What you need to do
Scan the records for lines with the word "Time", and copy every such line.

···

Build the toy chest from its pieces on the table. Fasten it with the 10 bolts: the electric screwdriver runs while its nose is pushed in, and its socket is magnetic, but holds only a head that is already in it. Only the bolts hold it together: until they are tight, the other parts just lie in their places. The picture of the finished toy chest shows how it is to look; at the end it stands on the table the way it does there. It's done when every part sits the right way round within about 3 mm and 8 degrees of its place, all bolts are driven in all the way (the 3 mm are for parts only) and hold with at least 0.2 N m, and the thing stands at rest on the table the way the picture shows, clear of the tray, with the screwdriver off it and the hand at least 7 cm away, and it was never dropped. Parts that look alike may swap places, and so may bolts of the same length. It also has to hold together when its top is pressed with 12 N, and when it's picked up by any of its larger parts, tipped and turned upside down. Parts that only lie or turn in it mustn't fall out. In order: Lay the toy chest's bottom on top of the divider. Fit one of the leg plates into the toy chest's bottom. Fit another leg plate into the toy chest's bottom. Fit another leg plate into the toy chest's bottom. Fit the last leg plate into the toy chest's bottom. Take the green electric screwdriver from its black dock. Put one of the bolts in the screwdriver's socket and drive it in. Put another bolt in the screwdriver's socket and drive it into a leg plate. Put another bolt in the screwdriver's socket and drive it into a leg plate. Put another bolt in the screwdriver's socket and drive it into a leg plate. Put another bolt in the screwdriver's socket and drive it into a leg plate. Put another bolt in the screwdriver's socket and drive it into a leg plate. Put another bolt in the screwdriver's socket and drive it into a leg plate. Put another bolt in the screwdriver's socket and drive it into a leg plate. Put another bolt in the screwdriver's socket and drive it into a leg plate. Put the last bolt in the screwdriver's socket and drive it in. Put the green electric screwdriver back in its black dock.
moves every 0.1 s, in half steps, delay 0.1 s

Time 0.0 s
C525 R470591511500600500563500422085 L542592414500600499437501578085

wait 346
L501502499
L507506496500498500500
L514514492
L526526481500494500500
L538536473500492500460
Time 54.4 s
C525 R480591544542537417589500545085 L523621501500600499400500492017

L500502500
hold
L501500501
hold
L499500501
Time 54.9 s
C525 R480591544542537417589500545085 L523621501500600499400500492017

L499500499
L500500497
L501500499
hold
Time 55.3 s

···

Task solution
Time 0.0 s
Time 54.4 s
Time 54.9 s
Time 55.3 s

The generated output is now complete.